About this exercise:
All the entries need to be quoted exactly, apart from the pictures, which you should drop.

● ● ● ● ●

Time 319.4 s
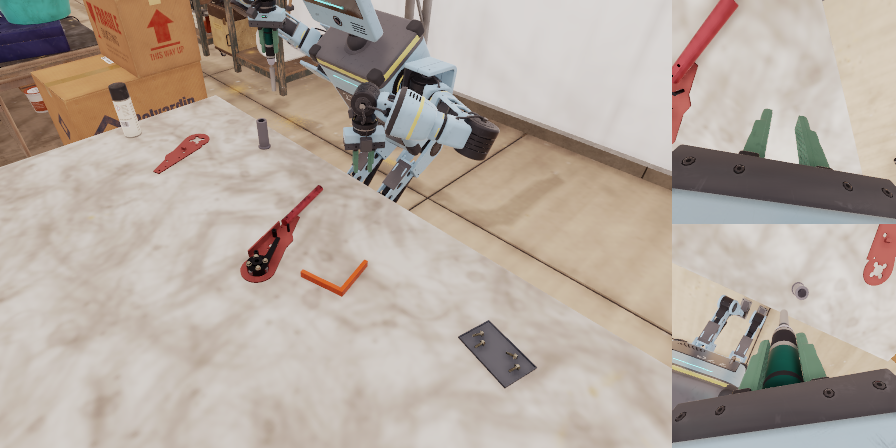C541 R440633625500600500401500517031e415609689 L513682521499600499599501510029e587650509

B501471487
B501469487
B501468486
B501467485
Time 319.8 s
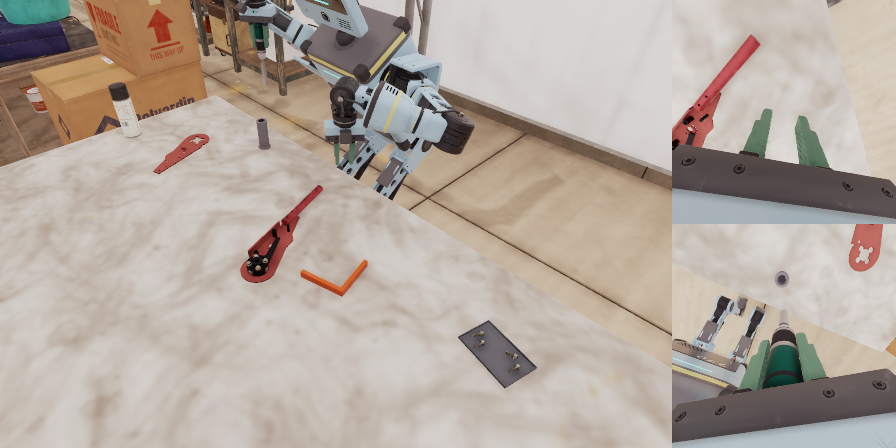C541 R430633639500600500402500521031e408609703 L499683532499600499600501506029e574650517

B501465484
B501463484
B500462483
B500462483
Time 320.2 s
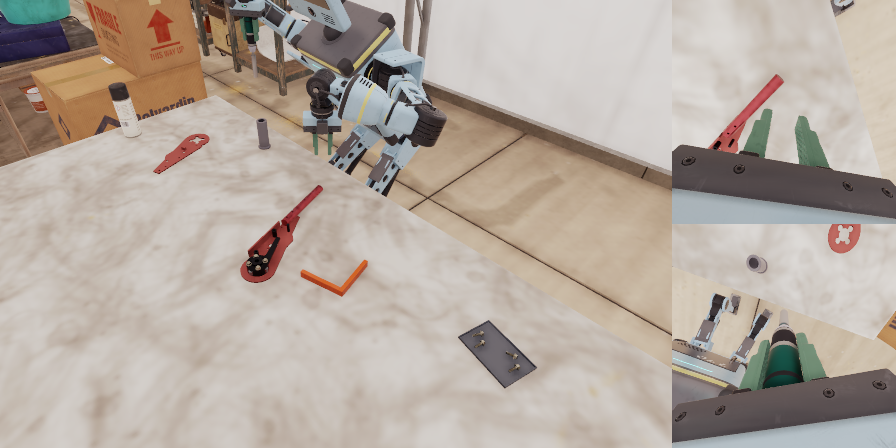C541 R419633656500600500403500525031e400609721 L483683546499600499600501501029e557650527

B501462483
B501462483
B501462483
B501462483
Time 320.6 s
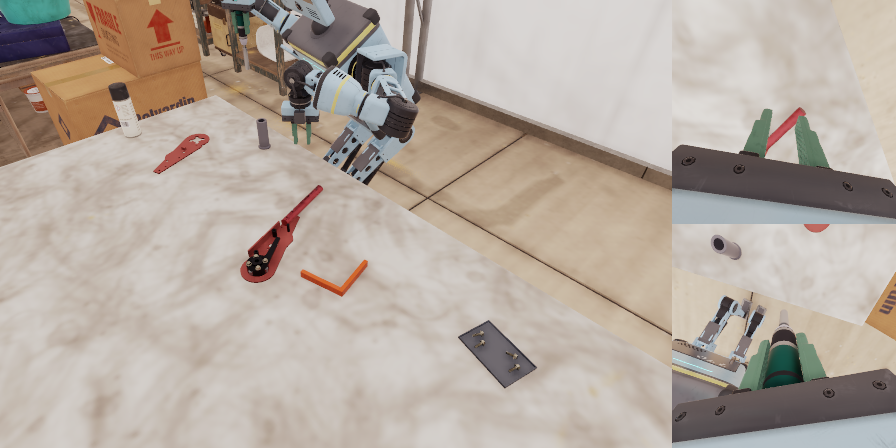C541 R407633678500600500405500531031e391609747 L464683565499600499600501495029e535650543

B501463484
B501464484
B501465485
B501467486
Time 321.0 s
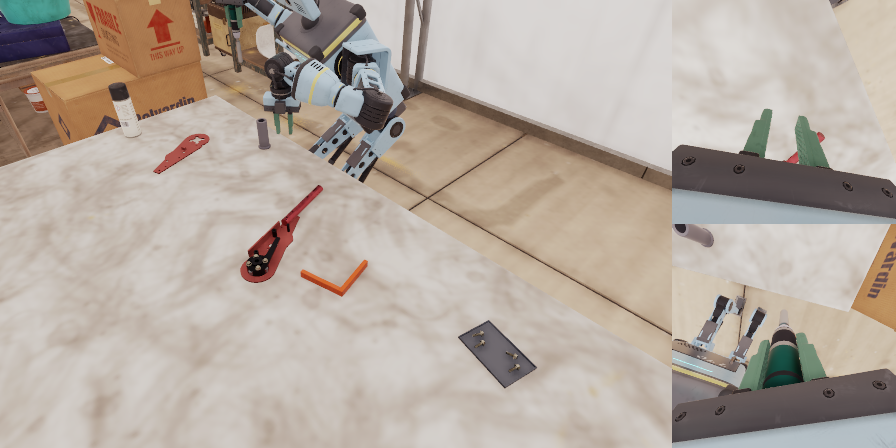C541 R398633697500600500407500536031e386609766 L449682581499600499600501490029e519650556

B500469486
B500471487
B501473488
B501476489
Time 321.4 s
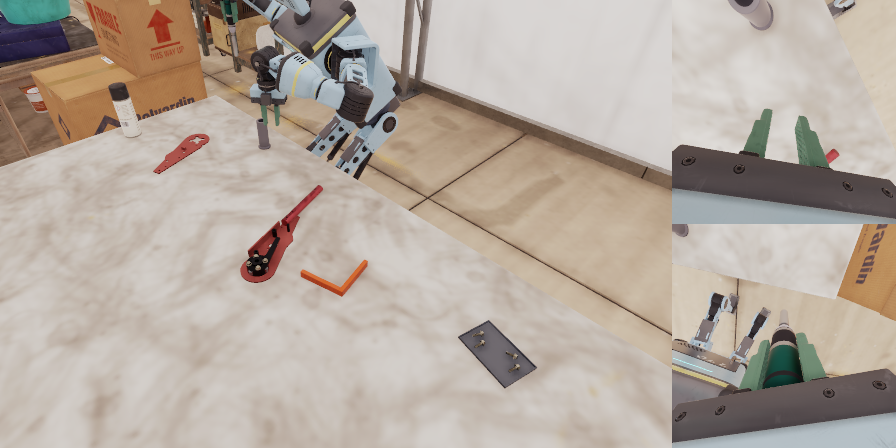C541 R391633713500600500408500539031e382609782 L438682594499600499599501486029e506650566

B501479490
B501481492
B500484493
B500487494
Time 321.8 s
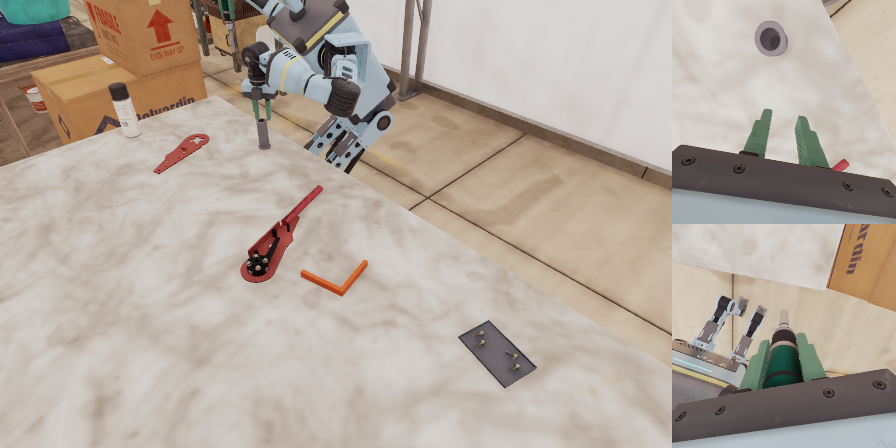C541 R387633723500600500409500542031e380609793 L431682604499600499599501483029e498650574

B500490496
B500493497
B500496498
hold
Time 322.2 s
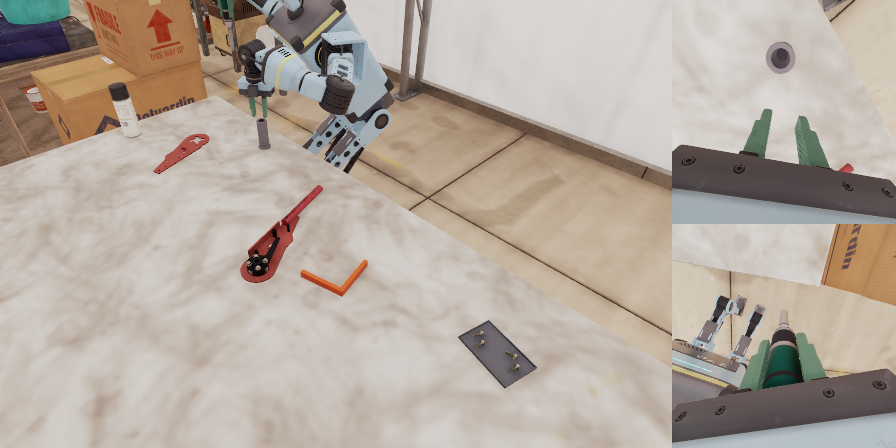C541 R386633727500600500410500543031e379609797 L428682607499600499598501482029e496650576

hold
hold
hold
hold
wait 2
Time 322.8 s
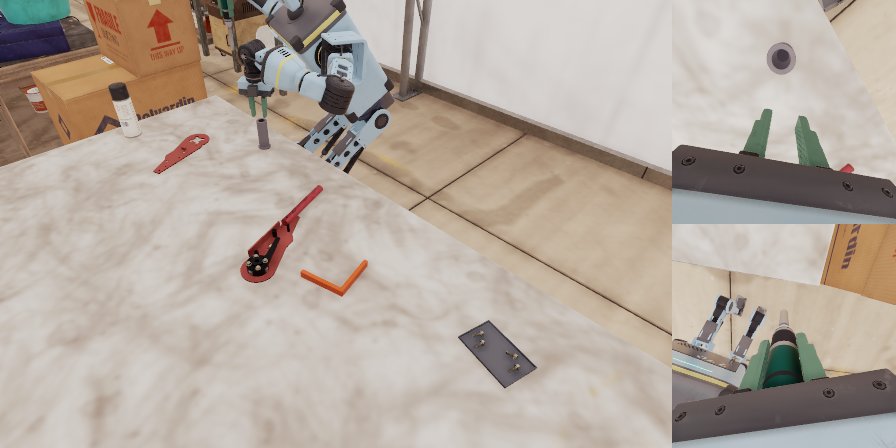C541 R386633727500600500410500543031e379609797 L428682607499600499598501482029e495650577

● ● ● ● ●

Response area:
Time 319.4 s
C541 R440633625500600500401500517031e415609689 L513682521499600499599501510029e587650509

B501471487
B501469487
B501468486
B501467485
Time 319.8 s
C541 R430633639500600500402500521031e408609703 L499683532499600499600501506029e574650517

B501465484
B501463484
B500462483
B500462483
Time 320.2 s
C541 R419633656500600500403500525031e400609721 L483683546499600499600501501029e557650527

B501462483
B501462483
B501462483
B501462483
Time 320.6 s
C541 R407633678500600500405500531031e391609747 L464683565499600499600501495029e535650543

B501463484
B501464484
B501465485
B501467486
Time 321.0 s
C541 R398633697500600500407500536031e386609766 L449682581499600499600501490029e519650556

B500469486
B500471487
B501473488
B501476489
Time 321.4 s
C541 R391633713500600500408500539031e382609782 L438682594499600499599501486029e506650566

B501479490
B501481492
B500484493
B500487494
Time 321.8 s
C541 R387633723500600500409500542031e380609793 L431682604499600499599501483029e498650574

B500490496
B500493497
B500496498
hold
Time 322.2 s
C541 R386633727500600500410500543031e379609797 L428682607499600499598501482029e496650576

hold
hold
hold
hold
wait 2
Time 322.8 s
C541 R386633727500600500410500543031e379609797 L428682607499600499598501482029e495650577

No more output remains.